Consider the core features of this crisis, which has come on the back of unsustainable growth, built on financial bubbles and speculation. The crisis is truly global, with cascading effects throughout the world economy. And it is systemic, revealing enormous deficiencies in global economic governance, regulatory frameworks, international liquidity provisioning, the global reserve system and global monitoring capacities.
From the UN’s perspective, with our focus especially on developing countries and the global development agenda, this leads to a need for policy measures in two key areas.
First, more fiscal stimulus and closer international coordination of the stimulus packages are needed. Some important principles for moving forward include the need to reach a Global New Deal that emphasizes environmentally sustainable growth, job security and social protection; to avoid protectionist measures and unfair trading practices; and to provide more long-term development lending and ODA.
Donors should accelerate delivery on their commitments to ensure that the poorest countries also have sufficient space for countercyclical policy measures. The benefits of this will eventually accrue to all, in the form of more equitable and more stable growth.
Second, there must be deep reform of the international financial system. And this must include systemic reforms of financial regulation, tax cooperation, international debt restructuring mechanisms and a new global reserve system.
Achieving this, however, will require more legitimate and representative institutions of global governance, which are essential for tackling the many other common challenges we face, including climate change. The weakness of existing institutions in this regard rendered them unable to deal with the crisis effectively, let alone to avert it.
The crisis also has made clear that we need greater coherence between the multilateral trading system and the international financial architecture. And we must address the crisis in ways consistent with the tripartite mission of the United Nations, to promote peace and security, development and respect for human rights.
My remarks this morning are meant as a general overview of the issues that need to be addressed in the wake of the crisis. The Conference on the World Financial and Economic Crisis and its Impact on Development, to be convened by the United Nations in New York, from 1-3 June, presents a unique opportunity to articulate the concerns and ideas of the broad spectrum of countries, organizations and interests. Ultimately, it can only be the various voices from across the global community as a whole that shape the UN’s – and the world’s – way of dealing with the crisis.
In this spirit, I am looking forward to a productive and insightful set of discussions.

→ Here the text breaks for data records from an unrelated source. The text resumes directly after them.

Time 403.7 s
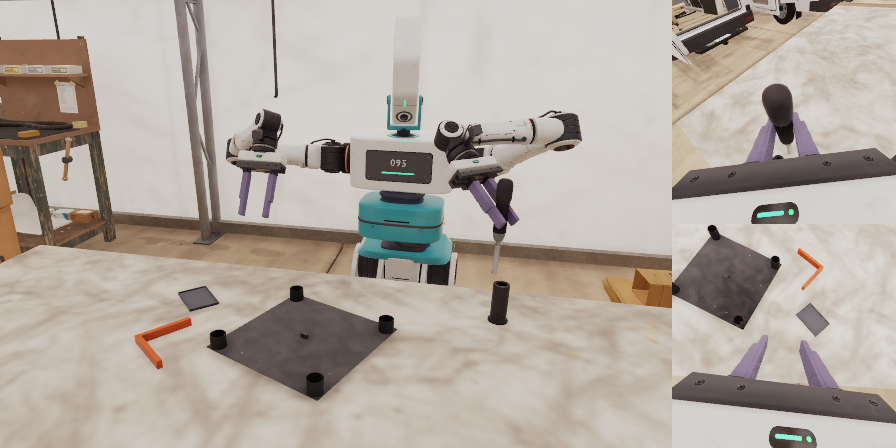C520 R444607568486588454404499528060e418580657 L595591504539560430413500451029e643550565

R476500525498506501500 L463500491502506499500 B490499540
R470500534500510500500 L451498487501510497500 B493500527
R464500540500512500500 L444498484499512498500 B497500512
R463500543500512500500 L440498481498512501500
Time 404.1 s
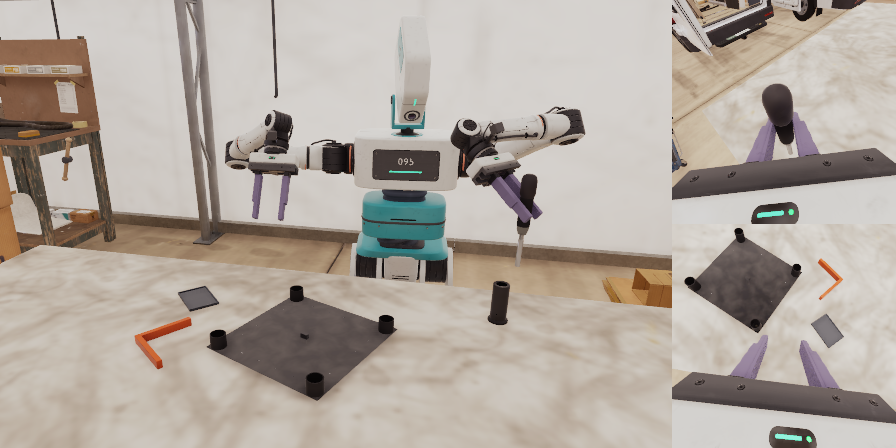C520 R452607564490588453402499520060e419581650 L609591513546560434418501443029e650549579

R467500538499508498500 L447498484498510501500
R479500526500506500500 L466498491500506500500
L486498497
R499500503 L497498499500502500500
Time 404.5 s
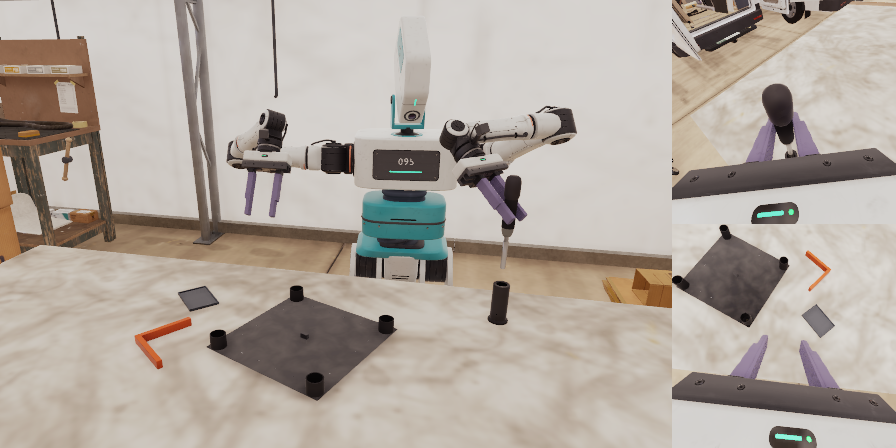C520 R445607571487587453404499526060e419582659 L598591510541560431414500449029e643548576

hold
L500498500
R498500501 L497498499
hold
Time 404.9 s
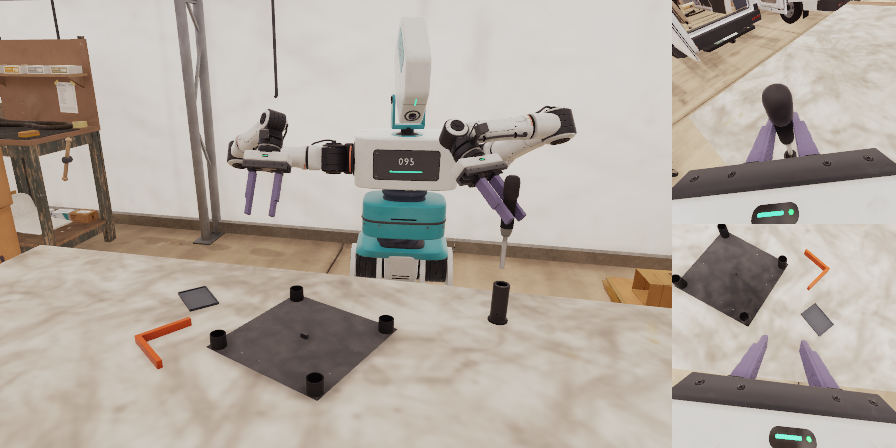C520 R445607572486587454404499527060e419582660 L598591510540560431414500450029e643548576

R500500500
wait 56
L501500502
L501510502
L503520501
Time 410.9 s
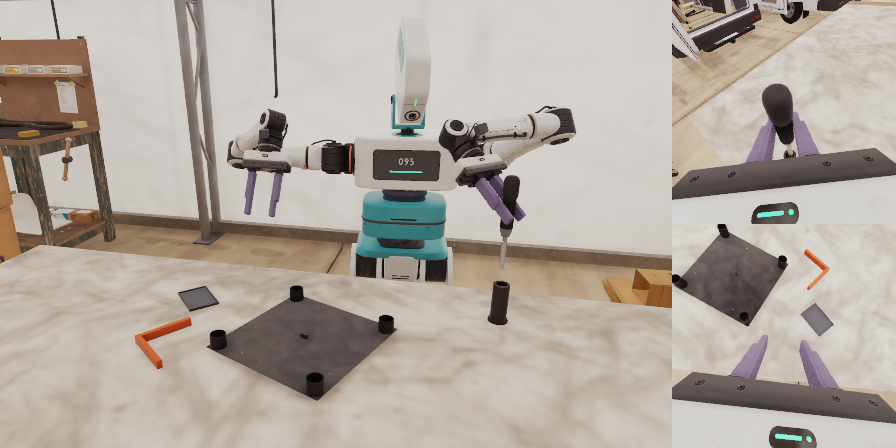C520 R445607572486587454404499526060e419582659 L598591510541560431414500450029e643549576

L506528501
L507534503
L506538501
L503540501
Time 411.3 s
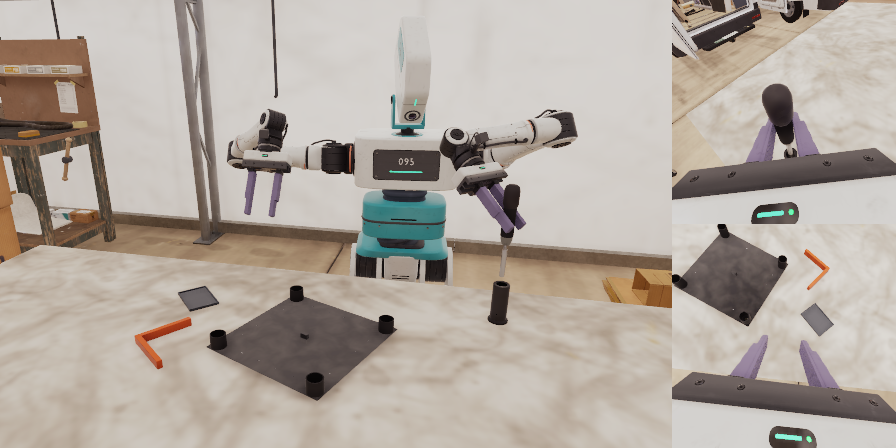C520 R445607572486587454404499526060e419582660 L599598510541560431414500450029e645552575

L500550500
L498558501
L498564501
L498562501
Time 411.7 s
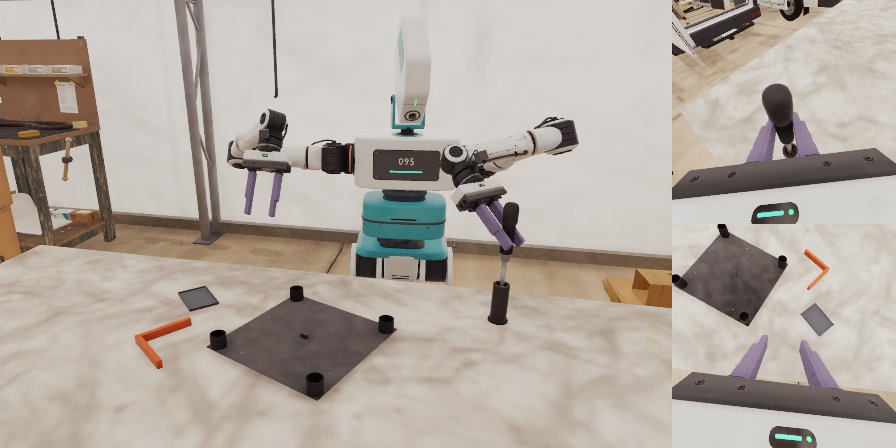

Thank you very much for your attention.
1 The WTO expects a fall in global trade volume by 9 per cent this year. In the WESP, we project an even steeper decline, by 11 per cent.
2 Because of the crisis, the ILO estimates, 50 million more p
eople worldwide could become unemployed and hundreds of millions may join the ranks of the working poor.
3 The IMF estimates that the balance-of-payments shock could amount to $140 billion in 2009 for low-income countries alone.
4 Between 105 and 145 million more people are expected to remain poor or fall into poverty because of the global economic slowdown.